House - 18th/19th century, Roskeen, Co. Tipperary
Co. Tipperary |
House
At Roskeen in County Tipperary, there are, in effect, two ruins for the price of one, and their relationship to each other is pleasingly ambiguous.
The standing house on the site dates to the nineteenth century, but to its south sits the shell of a second structure, with original brick window surrounds still visible, that was apparently never finished at all.
The site has carried a sense of incompleteness for quite some time. Around 1840, the Ordnance Survey Namebooks, compiled by John O'Donovan and his colleagues during their meticulous townland-by-townland survey of Ireland, recorded "the ruins of an old manor house" at Roskeen. That description suggests the present nineteenth-century house was already standing by then, while the older fabric had already fallen into decay.
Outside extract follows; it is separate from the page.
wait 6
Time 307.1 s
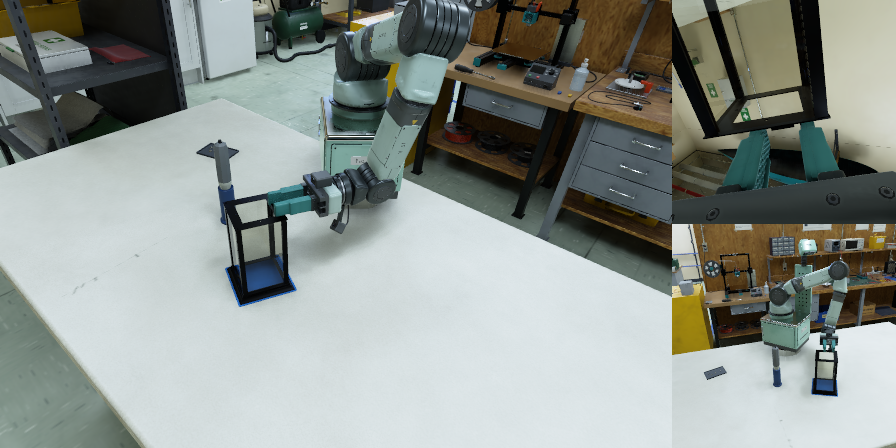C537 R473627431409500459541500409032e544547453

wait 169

The ruined structure to the south complicates the picture further. According to the landowner, it is actually later in date than the main house, meaning someone began building a second dwelling at Roskeen after the first was already established, then abandoned the project before it was ever habitable. Brick window surrounds, a relatively refined finishing detail, were already in place when work stopped, which makes the abandonment feel abrupt rather than gradual.
What remains is a small layered puzzle: a nineteenth-century house occupying a site where a manor once stood, with the ghost of an unfinished successor sitting quietly beside it. The reasons the second building was never completed are unrecorded, but the brick surrounds, framing nothing, give the southern ruin a particular quality of suspended intention.